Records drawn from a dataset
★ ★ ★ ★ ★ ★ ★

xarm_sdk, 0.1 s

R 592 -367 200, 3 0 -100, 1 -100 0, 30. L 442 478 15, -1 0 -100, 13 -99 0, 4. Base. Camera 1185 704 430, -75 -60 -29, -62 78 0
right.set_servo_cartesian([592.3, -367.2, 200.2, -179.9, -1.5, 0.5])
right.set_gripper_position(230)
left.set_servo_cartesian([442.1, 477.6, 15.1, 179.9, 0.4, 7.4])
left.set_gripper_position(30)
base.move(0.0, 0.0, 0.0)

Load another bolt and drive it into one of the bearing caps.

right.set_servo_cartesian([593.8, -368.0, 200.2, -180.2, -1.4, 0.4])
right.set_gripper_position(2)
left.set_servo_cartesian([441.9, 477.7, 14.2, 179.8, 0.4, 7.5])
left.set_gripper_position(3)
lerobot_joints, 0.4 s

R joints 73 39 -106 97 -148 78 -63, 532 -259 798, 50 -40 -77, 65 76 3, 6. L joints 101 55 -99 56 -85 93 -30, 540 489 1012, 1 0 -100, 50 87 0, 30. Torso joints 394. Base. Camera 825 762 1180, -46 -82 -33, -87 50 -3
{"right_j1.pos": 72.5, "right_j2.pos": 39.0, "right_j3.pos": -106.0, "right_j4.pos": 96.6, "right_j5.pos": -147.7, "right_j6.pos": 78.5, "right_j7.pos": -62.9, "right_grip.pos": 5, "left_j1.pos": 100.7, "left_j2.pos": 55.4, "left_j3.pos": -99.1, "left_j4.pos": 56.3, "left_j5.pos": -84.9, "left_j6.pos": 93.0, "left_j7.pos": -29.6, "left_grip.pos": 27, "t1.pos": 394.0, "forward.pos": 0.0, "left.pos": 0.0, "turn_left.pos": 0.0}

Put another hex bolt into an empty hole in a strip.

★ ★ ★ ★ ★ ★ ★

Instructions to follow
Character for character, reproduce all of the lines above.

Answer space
xarm_sdk, 0.1 s

R 592 -367 200, 3 0 -100, 1 -100 0, 30. L 442 478 15, -1 0 -100, 13 -99 0, 4. Base. Camera 1185 704 430, -75 -60 -29, -62 78 0
right.set_servo_cartesian([592.3, -367.2, 200.2, -179.9, -1.5, 0.5])
right.set_gripper_position(230)
left.set_servo_cartesian([442.1, 477.6, 15.1, 179.9, 0.4, 7.4])
left.set_gripper_position(30)
base.move(0.0, 0.0, 0.0)

Load another bolt and drive it into one of the bearing caps.

right.set_servo_cartesian([593.8, -368.0, 200.2, -180.2, -1.4, 0.4])
right.set_gripper_position(2)
left.set_servo_cartesian([441.9, 477.7, 14.2, 179.8, 0.4, 7.5])
left.set_gripper_position(3)
lerobot_joints, 0.4 s

R joints 73 39 -106 97 -148 78 -63, 532 -259 798, 50 -40 -77, 65 76 3, 6. L joints 101 55 -99 56 -85 93 -30, 540 489 1012, 1 0 -100, 50 87 0, 30. Torso joints 394. Base. Camera 825 762 1180, -46 -82 -33, -87 50 -3
{"right_j1.pos": 72.5, "right_j2.pos": 39.0, "right_j3.pos": -106.0, "right_j4.pos": 96.6, "right_j5.pos": -147.7, "right_j6.pos": 78.5, "right_j7.pos": -62.9, "right_grip.pos": 5, "left_j1.pos": 100.7, "left_j2.pos": 55.4, "left_j3.pos": -99.1, "left_j4.pos": 56.3, "left_j5.pos": -84.9, "left_j6.pos": 93.0, "left_j7.pos": -29.6, "left_grip.pos": 27, "t1.pos": 394.0, "forward.pos": 0.0, "left.pos": 0.0, "turn_left.pos": 0.0}

Put another hex bolt into an empty hole in a strip.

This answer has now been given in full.